Neural rendering is an emerging technique in deep learning that aims to augment the classical pipeline of computer graphics with neural networks.
A neural rendering algorithm will require a set of images representing different angles of the same scene. These images will then be fed into a neural network to create a model that can output new angles of the same scene.
The brilliance behind neural rendering lies in how it can accurately recreate detailed photorealistic scenes without having to rely on classical methods that may be more computationally demanding.
Before diving into how neural rendering works, let’s go over the basics of classical rendering.
What is Classical Rendering?
Let’s first understand the typical methods used in classical rendering.
Classical rendering refers to the set of techniques used to create a 2D image of a three-dimensional scene. Also known as image synthesis, classical rendering uses various algorithms to simulate how light interacts with different types of objects.
For example, rendering a solid brick will require a particular set of algorithms to determine the position of the shadow or how well-lit either side of the wall will be. Similarly, objects that reflect or refract light, such as a mirror, a shiny object, or a body of water, will require their own techniques as well.

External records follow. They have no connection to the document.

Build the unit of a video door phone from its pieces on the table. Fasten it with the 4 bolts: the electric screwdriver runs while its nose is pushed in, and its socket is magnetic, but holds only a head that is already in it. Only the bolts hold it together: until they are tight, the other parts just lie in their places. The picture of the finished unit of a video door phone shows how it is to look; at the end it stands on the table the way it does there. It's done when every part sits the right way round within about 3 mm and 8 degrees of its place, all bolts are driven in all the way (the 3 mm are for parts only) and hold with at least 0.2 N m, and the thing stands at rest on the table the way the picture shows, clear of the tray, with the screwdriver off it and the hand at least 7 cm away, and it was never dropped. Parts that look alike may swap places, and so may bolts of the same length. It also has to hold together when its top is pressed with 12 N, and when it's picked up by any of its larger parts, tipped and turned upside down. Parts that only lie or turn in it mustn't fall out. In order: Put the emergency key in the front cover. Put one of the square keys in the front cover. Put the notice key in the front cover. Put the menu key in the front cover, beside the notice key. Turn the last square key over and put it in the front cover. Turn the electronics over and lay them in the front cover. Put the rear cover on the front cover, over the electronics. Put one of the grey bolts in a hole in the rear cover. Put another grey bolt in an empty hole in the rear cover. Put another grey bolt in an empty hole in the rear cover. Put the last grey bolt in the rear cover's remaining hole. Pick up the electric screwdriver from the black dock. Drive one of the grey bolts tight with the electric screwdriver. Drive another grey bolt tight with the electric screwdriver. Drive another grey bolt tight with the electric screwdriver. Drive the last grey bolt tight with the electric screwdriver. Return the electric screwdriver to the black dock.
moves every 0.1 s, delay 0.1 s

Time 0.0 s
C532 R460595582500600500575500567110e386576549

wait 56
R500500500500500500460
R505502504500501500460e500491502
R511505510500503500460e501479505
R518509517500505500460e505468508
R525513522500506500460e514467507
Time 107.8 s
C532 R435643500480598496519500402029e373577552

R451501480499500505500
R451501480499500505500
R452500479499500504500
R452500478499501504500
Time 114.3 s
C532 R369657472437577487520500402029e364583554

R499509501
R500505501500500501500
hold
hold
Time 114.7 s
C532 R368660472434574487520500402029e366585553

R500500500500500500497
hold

In classical rendering, each asset is represented with a polygon mesh. A shader program will then use the polygon as input to determine how the object will look like given the specified lighting and angle.

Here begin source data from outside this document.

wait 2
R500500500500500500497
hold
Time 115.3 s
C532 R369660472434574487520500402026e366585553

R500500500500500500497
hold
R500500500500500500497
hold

Realistic rendering will require much more computation power since our assets end up having millions of polygons to use as input. The computer-generated output that’s common in Hollywood blockbusters typically takes weeks or even months to render and can cost millions of dollars.
The ray tracing approach is particularly costly because each pixel in the final image requires a calculation of the path light takes from the light source to the object and to the camera.

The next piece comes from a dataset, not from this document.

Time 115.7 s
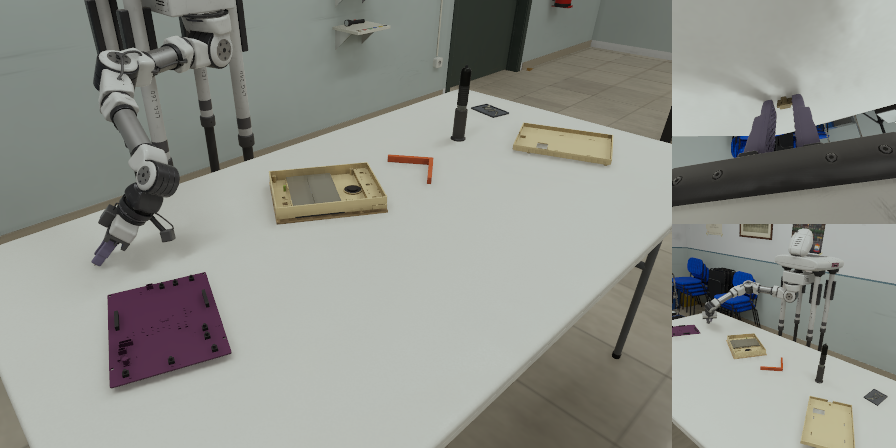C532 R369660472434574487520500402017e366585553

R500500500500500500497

Advancements in hardware have made graphics rendering much more accessible for users. For example, many of the latest video games allow ray-traced effects such as photo-realistic reflections and shadows as long as their hardware is up to the task.
The latest GPUs (graphic processing units) are built specifically to help the CPU handle the highly complex calculations required to render photo-realistic graphics.
The Rise of Neural Rendering
Neural rendering tries to tackle the rendering problem in a different way. Instead of using algorithms to simulate how light interacts with objects, what if we created a model that learns how a scene should look from a certain angle?
You can think of it as a shortcut to creating photorealistic scenes. With neural rendering, we don’t need to calculate how light interacts with an object, we just need enough training data.
This approach allows researchers to create high-quality renders of complex scenes without having to perform
What are Neural fields?
As mentioned earlier, most 3D renders use polygon meshes to store data on the shape and texture of each object.
However, neural fields are gaining popularity as an alternative method of representing three-dimensional objects. Unlike polygon meshes, neural fields are differentiable and continuous.
What do we mean when we say neural fields are differentiable?
A 2D output from a neural field can now be trained to become photorealistic by simply adjusting the weights of the neural network.
Using neural fields, we no longer need to simulate the physics of light to render a scene. The knowledge of how the final render will be lit is now stored implicitly inside the weights of our neural network.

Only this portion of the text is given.